Objective: Adapt the pre-trained model to specific NLP tasks (e.g., classification, entailment, question answering) using labeled datasets.

\[L_2(\mathcal{C}) = \sum_{(x, y)} log P(y | x^1, \cdots, x^m)\]

where $\mathcal{C}$ is the labeled dataset.

The inputs are passed through the pre-trained model to get the final transformer's block activations $h_l^m$, which are then fed into the linear output layer to produce task-specific predictions.

\[ P(y | x^1, \cdots, x^m) = softmax(h_l^mW_y)\]

Additionally, the authors found that including an auxiliary language modeling objective during fine-tuning helped improve generalization and accelerate convergence.

\[L_3(\mathcal{C}) = L_2(\mathcal{C}) + \lambda L_1(\mathcal{C})\]

where $\lambda$ is a hyperparameter controlling the weight of the auxiliary language modeling loss.

Task-Specific Input Transformations

Since the model is trained on a single contiguous sequence of tokens, it requires task-specific input transformations to handle structured text inputs. These input transformations allow the use of a single model for multiple tasks, avoiding the need for task-specific architectures. The transformations include:

Textual Entailment: Concatenating premise and hypothesis with a delimiter token $ between them.
Similarity: Two sentences are concatenated with a delimiter token between them. Both possible sentence orderings are processed independently. They are then added element-wise before passing into the linear output layer.
Q&A: Given a document z, a question q, and a set of possible answers $a_k$. The document and question are concatenated with each possible answer $a_k$ with a delimiter token. Each sequence is processed independently and normalized via a softmax layer to produce a probability distribution over the possible answers.

Experiments

Pre-training was performed on the BooksCorpus dataset, which contains over 7,000 unpublished books.

Model Specs: A 12-layer Transformer decoder with 768 hidden units and 12 attention heads, resulting in 117M parameters. For position-wise feed-forward, 3072 hidden states were used. Adam optimizer with a max learning rate of 2.5e-4 and a batch size of 64 was used for pre-training. The model was trained for 100 epochs. A simple weight initialization of $N(0, 0.02$ is used. Dropout with a rate of 0.1 was used for regularization. For activation, GELU was used. Learned positional embeddings were used instead of fixed sinusoidal embeddings.

Fine-tuning details: Learning rate was set to 6.25e-5, and the model was fine-tuned for 3 epochs on each task.
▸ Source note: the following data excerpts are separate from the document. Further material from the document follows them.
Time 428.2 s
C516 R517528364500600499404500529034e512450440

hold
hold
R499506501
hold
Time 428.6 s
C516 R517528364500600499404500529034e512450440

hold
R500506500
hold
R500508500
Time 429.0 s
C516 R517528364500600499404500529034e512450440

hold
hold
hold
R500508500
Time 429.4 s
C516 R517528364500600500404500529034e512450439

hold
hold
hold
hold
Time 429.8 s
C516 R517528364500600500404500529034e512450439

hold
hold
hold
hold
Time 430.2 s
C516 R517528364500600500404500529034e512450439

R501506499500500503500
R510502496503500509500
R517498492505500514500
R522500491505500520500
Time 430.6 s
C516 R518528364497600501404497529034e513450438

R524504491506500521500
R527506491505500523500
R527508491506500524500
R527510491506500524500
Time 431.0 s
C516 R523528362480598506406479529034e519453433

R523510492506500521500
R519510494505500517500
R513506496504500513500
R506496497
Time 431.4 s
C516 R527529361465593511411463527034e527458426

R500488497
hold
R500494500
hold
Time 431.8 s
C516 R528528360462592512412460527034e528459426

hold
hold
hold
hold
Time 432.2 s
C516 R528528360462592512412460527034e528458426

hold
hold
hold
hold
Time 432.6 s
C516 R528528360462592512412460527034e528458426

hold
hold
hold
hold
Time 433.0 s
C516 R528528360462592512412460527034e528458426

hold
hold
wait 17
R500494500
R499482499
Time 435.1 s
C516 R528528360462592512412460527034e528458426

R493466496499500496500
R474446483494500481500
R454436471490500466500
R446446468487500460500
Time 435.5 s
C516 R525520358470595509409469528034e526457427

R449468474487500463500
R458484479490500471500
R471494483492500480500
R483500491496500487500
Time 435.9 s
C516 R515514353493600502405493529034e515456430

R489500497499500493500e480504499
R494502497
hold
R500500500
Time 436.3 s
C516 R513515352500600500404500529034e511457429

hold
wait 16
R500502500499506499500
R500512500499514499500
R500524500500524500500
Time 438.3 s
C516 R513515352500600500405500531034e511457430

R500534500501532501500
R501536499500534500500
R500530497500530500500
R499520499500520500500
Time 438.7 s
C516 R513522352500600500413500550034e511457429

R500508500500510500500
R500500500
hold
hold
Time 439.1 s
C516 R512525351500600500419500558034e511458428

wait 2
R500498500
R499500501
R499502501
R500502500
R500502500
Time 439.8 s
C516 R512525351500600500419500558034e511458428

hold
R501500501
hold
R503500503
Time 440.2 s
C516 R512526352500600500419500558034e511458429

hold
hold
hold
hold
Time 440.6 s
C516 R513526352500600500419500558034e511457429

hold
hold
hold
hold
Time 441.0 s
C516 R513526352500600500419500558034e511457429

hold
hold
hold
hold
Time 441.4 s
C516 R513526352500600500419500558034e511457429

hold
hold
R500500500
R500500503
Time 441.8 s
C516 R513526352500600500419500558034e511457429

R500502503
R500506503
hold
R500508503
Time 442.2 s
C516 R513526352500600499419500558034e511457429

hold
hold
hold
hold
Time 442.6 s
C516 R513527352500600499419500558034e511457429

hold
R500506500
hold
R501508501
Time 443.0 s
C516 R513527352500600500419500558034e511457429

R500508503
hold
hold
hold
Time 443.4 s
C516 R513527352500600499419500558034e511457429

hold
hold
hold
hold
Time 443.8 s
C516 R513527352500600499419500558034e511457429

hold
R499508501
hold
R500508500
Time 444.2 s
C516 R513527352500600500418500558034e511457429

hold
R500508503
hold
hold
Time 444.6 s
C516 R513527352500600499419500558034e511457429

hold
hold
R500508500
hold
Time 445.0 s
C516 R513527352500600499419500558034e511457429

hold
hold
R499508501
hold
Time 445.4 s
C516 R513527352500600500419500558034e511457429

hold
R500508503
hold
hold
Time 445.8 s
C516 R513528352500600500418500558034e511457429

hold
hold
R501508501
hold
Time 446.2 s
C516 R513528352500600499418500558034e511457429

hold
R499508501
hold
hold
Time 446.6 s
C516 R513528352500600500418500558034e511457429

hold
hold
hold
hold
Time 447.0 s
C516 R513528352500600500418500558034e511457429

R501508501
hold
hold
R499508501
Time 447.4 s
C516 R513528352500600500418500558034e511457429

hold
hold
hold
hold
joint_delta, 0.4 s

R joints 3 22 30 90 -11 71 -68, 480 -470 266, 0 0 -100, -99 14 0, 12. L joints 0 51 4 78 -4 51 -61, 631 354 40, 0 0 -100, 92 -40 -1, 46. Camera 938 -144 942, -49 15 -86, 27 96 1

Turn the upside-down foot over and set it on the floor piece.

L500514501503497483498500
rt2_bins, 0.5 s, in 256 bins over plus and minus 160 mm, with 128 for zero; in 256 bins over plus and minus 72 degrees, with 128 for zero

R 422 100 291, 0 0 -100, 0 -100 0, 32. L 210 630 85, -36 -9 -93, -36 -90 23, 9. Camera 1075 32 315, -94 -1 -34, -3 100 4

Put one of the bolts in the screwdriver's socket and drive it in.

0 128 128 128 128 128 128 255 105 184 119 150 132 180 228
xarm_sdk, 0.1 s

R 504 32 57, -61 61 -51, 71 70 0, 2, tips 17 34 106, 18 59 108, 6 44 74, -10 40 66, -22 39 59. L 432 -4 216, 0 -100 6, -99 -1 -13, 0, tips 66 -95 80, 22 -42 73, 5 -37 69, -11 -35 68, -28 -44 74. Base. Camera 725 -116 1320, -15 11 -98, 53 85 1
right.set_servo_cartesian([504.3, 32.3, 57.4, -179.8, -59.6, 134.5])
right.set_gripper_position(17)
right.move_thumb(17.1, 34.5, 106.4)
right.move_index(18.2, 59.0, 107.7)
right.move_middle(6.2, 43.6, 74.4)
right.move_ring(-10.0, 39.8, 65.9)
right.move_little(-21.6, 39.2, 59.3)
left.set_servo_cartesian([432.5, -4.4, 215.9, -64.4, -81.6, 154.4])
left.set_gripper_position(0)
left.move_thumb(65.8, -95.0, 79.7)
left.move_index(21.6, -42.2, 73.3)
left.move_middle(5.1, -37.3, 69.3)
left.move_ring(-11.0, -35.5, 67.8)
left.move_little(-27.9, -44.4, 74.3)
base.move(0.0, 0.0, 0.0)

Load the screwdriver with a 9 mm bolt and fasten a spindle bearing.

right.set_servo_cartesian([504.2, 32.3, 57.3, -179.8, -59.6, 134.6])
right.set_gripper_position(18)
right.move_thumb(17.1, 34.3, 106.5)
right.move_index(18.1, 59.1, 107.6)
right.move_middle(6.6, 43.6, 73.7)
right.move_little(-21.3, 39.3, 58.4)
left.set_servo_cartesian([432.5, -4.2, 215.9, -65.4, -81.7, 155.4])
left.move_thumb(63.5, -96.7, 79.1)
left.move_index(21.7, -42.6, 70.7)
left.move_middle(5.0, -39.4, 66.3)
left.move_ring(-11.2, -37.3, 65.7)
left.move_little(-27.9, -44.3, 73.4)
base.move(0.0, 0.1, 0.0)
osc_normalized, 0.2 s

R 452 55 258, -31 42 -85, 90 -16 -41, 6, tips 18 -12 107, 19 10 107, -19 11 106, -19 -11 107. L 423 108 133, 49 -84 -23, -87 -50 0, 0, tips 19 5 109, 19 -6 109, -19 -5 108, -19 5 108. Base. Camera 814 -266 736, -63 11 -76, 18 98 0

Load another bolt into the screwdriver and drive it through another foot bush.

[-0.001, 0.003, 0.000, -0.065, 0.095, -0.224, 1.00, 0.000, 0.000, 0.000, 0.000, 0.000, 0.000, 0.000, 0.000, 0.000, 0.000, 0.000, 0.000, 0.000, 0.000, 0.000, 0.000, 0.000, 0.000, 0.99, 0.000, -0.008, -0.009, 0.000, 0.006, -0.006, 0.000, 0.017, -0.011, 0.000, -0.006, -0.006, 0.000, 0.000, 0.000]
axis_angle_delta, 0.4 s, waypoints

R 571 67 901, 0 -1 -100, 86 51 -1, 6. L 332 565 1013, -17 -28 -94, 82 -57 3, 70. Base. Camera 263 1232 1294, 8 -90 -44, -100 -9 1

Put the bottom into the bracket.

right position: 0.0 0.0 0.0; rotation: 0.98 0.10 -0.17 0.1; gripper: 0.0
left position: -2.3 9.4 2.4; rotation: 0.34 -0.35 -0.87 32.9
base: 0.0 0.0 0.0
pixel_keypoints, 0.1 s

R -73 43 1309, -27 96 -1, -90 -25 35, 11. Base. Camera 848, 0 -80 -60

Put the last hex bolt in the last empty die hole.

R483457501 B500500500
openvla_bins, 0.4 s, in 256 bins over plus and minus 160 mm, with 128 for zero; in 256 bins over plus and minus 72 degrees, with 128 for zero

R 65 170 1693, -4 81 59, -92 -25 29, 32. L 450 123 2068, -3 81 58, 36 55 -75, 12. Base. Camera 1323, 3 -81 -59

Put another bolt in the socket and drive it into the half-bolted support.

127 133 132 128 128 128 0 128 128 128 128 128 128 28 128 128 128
GPT-1 was evaluated on several benchmark NLP tasks, including: Natural Language Inference (SNLI, MNLI, QNLI, SciTail & RTE), Question Answering (RACE & Story Cloze), Semantic Similarity (MRPC, QQP & STS-B) and classification (CoLA & SST-2).

Analysis

Impact of number of layers transferred: Each layer in the pre-trained model captures useful functionality for target tasks. The authors found that transferring all layers of the pre-trained model to the target task yields better performance up to 9% on MultiNLI.

Ablations

Ablation studies in the GPT-1 paper examined the impact of:

Auxiliary LM during fine-tuning: The auxiliary objective helps on the NLI task and QQP. Overall, it's beneficial for larger datasets.
Transformer VS LSTM: LSTM shows a score drop of 5.6 on average.
Supervised vs Semi-supervised: Lack of pre-training hurts performance across all tasks.